Radio Free Europe: Aber zumindest, soweit es sich um Autoplatten handelt, kann Kurt sagen, dass er es geschafft hat, weil Autos mit serbischen illegalen Kennzeichen nicht mehr im Norden Kosovo zirkulieren...

Charles Kupchan: Wenn dieser Erfolg auf Kosten des Kosovo, seiner Beziehungen zu den wichtigsten Unterstützern in Europa und den Vereinigten Staaten, der Normalisierung der Beziehungen zu Belgrad kommt, bin ich nicht sicher, dass es wert ist.

Radio Free Europe: Also, was ist der Ausweg?

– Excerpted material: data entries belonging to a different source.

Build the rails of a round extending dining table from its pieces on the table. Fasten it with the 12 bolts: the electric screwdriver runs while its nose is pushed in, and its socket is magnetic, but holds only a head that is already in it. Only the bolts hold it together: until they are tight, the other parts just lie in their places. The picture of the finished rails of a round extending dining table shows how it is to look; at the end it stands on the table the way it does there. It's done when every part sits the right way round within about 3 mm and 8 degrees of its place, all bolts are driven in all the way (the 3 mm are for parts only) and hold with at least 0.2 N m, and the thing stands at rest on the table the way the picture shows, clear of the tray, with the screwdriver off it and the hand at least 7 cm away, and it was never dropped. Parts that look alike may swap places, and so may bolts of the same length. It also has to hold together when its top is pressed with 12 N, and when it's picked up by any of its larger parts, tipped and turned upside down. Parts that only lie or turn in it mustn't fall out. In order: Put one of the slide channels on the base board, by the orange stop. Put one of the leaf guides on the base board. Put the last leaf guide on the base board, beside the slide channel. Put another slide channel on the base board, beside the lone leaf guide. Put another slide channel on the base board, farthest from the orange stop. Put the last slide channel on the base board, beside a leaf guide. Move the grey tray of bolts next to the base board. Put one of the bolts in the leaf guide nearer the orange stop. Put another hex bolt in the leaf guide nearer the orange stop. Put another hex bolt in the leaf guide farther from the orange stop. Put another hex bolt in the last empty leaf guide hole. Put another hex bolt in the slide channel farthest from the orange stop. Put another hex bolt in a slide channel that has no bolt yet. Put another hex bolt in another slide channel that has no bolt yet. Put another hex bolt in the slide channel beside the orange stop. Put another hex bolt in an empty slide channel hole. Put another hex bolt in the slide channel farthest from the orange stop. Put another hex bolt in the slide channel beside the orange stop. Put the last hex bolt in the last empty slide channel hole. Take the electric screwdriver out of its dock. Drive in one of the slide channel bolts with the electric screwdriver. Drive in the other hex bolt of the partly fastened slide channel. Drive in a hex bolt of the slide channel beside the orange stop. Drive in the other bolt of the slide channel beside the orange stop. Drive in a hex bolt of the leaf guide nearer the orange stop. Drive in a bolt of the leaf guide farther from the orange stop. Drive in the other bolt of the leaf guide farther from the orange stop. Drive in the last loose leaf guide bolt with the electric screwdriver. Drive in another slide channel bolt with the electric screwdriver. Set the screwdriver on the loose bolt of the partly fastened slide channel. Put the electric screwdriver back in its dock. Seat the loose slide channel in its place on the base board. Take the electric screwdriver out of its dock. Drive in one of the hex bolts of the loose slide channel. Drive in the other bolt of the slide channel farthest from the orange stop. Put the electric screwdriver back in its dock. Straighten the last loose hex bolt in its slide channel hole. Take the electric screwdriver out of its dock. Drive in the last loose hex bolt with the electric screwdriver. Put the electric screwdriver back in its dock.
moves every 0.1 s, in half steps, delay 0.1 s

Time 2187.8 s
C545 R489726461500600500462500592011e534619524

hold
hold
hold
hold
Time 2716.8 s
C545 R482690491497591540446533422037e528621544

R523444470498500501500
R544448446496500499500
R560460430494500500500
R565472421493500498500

Charles Kupchan: Folgen Sie dem Verlauf der Normalisierung. Ich glaube, Vereinigte Staaten von Amerika und die EU hat zu diesem Thema neue Energie und Entschlossenheit gebracht. Ich glaube nicht, sie werden Kurt und Vuchy allein verlassen. Ich denke, sie werden auf beide von uns Druck setzen. Und früher oder später erreichen wir die Ziellinie. Der Punkt ist, wann Kurti und Vucinq é, oder jeder, der nach ihnen kommt, wenn es nicht während ihres Mandats geschieht, werden sie es politisch günstig sehen, schwierige Kompromisse zu machen.

Radio Free Europe: Und diese schwierigen Kompromisse sind?

Charles Kupchan: Für Kosovo ist es vereinbart, die in Kosovo lebenden Serben ein Maß an Autonomie zu gewährleisten, mit dem viele Kosovar unbequem sein könnten.

Für Serbien, die Realität anzunehmen, dass es Kosovo für immer verloren hat und dass Serbien am Ende des Tages besser sein wird.

Aber wie ich gesagt habe, sind dies schwierige und schmerzhafte Entscheidungen politische Führer müssen.

 

Radio Free Europe: Da Borrells letzter Versuch sein mag, ein Treffen zwischen Kurt und Vuciqi zu vermitteln, da sein Mandat am Ende liegt, wie würden Sie das Engagement von Borrell in den letzten fünf Jahren beurteilen?

Charles Kupchan: Borrell verdient hohe Marken als hohe Vertreterin. Ich denke, er hat einen großen Job in einer Position gemacht, die hart ist. Denn [EU]-Mitgliedstaaten sind in gewisser Weise mit einem hohen Profil des europäischen Außenministers unbequem, da sie fürchten, dass es auf Kosten ihrer Außenminister geht. So hat die Person in dieser Position einen schwierigen Weg zu gehen. Und ich denke, Borrell hat gut getan.

Radio Free Europe: Was sind Ihre Erwartungen an die neue EU-Führung in Bezug auf den Kosovo-Serbien-Dialog?

Charles Kupchan: Ich sehe keine wesentlichen Veränderungen im Kurs oder Verlust von Begeisterung voraus.

Radio Free Europe: Wird die Strategie funktionieren?

Charles Kupchan: Einmal zu einer Zeit, ja. Die Frage ist, werden Sie und ich lebendig sein, wenn es funktioniert?